Admissions clerk: Did you pay for the class or do you have a student loan?
Student: No.
120 White Bridge Road
Nashville, Tennessee
Overheard by: Susan Fanning
Tech: I am a guacamole of knowledge into which you may dip the nacho of need.
105 Madison Avenue
New York, NY
Co-worker #1: How was the event today?
Co-worker #2: Oh, it was good. The audience was mostly colored, but there were a few white people.
Co-worker #1: ...
444 Park Avenue South
New York, NY
Employee #1: Helen, what's your e-mail address?
Employee #2: H-E-H-E-Q-I-N@[overheard].com
Employee #1: So that's H-E-E-E--
Employee #2: No, H-E-H-E.
Employee #1: Okay, like "hee hee"?
Employee #2: Yes. Q-I--
Employee #1: "Hee hee chin chee"?
Employee #2: No.
1088 Yanan West Road
Shanghai, China
Overheard by: Tom Will
Office worker #1: My goodness, I have so much work that even if I stayed at work 24 hours it still wouldn't even put a dent in my workload.
Office worker #2: Wow, you have that much work?

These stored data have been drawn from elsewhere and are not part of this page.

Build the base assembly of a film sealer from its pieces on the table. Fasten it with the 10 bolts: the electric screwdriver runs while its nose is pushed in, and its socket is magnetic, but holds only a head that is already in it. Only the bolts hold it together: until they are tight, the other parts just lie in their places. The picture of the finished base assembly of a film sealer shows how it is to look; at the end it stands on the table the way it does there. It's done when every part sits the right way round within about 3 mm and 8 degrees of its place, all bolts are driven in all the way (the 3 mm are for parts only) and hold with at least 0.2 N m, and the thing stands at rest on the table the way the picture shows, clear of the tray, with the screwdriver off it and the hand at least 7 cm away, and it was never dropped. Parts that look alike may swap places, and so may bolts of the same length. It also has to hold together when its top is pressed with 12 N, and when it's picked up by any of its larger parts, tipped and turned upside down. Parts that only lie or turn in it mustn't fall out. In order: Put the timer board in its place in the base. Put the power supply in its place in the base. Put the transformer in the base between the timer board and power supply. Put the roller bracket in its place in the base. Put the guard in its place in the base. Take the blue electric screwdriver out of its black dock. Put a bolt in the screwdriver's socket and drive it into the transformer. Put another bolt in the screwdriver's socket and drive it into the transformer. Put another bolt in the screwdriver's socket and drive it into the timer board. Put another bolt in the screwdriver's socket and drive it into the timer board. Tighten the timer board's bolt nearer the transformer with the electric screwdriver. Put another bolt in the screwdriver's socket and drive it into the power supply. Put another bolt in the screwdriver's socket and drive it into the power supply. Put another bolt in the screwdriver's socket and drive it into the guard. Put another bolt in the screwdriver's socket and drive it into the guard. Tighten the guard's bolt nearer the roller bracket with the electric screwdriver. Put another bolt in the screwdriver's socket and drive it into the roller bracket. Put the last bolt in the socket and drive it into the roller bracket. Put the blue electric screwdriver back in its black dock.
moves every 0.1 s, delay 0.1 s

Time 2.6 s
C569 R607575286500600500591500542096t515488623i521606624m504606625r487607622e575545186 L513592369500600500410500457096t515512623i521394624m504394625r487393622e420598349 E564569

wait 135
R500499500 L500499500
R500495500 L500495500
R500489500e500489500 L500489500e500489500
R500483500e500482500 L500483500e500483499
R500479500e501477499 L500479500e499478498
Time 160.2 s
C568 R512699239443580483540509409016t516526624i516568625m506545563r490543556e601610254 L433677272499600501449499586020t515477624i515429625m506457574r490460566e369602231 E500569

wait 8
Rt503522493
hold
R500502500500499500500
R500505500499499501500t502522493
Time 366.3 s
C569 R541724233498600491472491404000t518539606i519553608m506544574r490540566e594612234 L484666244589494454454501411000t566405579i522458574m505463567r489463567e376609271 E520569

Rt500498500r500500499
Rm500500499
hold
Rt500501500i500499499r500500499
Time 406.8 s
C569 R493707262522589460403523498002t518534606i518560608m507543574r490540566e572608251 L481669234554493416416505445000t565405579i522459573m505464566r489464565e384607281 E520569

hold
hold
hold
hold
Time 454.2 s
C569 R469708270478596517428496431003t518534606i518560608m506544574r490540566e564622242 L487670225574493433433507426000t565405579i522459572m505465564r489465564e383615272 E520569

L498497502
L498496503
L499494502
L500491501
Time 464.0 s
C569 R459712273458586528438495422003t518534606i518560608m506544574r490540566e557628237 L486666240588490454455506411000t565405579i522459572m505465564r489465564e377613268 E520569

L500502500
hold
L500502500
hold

Office worker #1: No...it's just that I'm always too busy farting around to get any work done.
475 Anton Boulevard
Costa Mesa, California
Overheard by: Remy Rawrs
Co-worker #1: I'm really tired this morning.
Co-worker #2: Why don't you try Red Bull?
Co-worker #1: That stuff doesn't work for me.
Co-worker #2: Well, have you ever tried it without the vodka?
2783 Lancashire Road
Cleveland Heights, Ohio
Secretary: Oh, I thought that was [Jamie] coming in the elevator. It was you.
Boss: You must have really good ears if you could hear that.
141 South Willow Street
Eagle River, Wisconsin
Office worker #1: Coffee, coffee, coffee...I love coffee...Here goes down...down in to my belly. Coffee is the greatest drug ever.
Office worker #2: Seriously, especially since you don't get fat because it doesn't give you the munchies...I need to drink more coffee.
Office worker #1: Yeah, you do.
9785 Towne Centre Drive
San Diego, California
Speakerphone: ...but then they said my trial was rescheduled for December 3rd, and then the other day I got a notice that said it was for December 1st and I just wanted to tell [Leslie] that they're changing it.
Secretary: Um, okay, sorry, but the 3rd of December is a Saturday. Speakerphone: I'm not going to argue with you! I'm just telling you what they said!
Secretary: Um, ok.
3 South Pinckney Street
Madison, Wisconsin
Overheard by: temp drone
Co-worker #1: You smell of fish!
Co-worker #2: I've been at a fishmongers!
Co-worker #1: Oh! I thought it was an urban myth but they actually do sell fish at a fishmongers?
Co-worker #2: ...What?
Commercial Road
Hull, East Yorkshire
UK
Overheard by: Simon Green
The boss is at his desk playing a video game when a co-worker approaches.
Co-worker: Do you mind if I step outside for a moment to make a personal call?
Boss: Can't it wait? We're not paying you to do nothing.
510 South 52nd Street
Tempe, Arizona
CSR: Could you guys not talk while I'm on the phone?...And could you not breathe either?